Bridgerton’s Jonathan Bailey also makes an appearance, cameoing as Jack Maddox, a celebrity and author who Charlie has a crush on. His appearance came about after Patrick Walters bumped into him at Glastonbury. “He came up to me and was like: ‘Oh my god, Heartstopper, I love it.’ He was so effusive. And he’s such a sweet, lovely man.”

It’s another lovely tale to hear. Yet this knot in my stomach just won’t quit. Then I am taken past a mural in the school hallway and I slowly realise why. The artwork is a gigantic blue wave painted on the wall. It is a classic Heartstopper image that looks as if it was hand-drawn by Oseman, bursting with colour and care. I’m told that as this is a filming location, sections of the school have to go back to how they were before.
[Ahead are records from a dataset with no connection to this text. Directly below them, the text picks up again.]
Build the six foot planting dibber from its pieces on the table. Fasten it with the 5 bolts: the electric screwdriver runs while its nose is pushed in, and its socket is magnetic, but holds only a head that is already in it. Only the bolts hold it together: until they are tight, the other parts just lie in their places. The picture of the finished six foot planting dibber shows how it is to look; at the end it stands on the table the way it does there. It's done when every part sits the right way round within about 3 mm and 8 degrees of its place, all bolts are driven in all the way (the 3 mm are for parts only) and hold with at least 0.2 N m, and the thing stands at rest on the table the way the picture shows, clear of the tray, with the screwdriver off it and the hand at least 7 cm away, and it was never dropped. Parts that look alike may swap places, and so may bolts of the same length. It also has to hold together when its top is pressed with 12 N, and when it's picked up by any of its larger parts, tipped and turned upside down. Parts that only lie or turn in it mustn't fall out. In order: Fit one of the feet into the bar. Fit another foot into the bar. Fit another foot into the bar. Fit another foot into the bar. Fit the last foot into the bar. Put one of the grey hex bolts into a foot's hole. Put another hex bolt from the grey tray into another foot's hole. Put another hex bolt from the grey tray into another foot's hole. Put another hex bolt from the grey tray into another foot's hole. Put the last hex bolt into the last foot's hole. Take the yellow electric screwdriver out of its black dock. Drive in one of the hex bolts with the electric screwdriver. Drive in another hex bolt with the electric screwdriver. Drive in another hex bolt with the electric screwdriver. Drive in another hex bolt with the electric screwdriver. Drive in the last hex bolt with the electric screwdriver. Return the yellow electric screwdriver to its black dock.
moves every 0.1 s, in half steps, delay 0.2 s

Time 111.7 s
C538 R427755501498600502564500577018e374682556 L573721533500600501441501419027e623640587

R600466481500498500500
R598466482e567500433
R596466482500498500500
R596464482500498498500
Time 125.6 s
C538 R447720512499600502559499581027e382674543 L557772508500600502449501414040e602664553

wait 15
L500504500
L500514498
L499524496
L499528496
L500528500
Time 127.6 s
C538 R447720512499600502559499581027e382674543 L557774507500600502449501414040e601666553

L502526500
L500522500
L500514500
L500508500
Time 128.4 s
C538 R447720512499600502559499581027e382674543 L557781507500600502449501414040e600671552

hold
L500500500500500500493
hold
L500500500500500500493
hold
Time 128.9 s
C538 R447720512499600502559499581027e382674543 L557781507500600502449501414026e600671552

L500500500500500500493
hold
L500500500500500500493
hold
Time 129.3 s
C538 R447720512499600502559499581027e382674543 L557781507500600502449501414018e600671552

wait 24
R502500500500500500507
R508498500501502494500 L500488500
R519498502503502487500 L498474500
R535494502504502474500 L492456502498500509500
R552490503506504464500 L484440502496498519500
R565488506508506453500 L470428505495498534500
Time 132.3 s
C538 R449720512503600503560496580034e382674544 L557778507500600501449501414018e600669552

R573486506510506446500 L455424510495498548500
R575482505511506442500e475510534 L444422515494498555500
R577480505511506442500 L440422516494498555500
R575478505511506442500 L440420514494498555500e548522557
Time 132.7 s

Murals are whitewashed, bright lockers painted back to grey. (“I was just walking through the corridor … and I was like: ‘This is so sad!’ Heartstopper has been literally painted away,” Oseman later reflects.)

Then it hits me. This is the first school I have been in since I left my own 20 years ago. It was a school I was keen to forget after two years of name-calling, homophobia and being singled out by pupils and, looking back, at times even teachers. The first series of Heartstopper caused me to face my own past, a realisation that things could have been better. With bad old memories looping in my head, I sent a letter to my school to ask what had changed. I received a response, highlighting a zero tolerance policy on bullying, adding “as a school, and hopefully as a society, we have come a long way since 2007” and suggesting I could visit.

I jumped at the chance to see first-hand what had changed, yet the correspondence faded to nothing. Perhaps term got in the way, I thought. But given I’m at a school that will slowly turn back to the greyness of my own, a question is racking my brain. Is Heartstopper just a fantasy or a reflection of where we are now?

“I don’t know because I think it varies so much,” replies Oseman. “When I was at school, it was nothing like Heartstopper, obviously. But having been an author of teen fiction, I’ve met a lot of teenagers … who clearly have had quite an accepting upbringing in their school environment that feels worlds away from what my school life was like.

“Heartstopper is, of course, more accepting, aspirational and what we wish all schools and queer experiences could be like.”

That’s the thing about this show. Whatever the world we live in, it gives you hope.

Heartstopper is on Netflix from 3 October.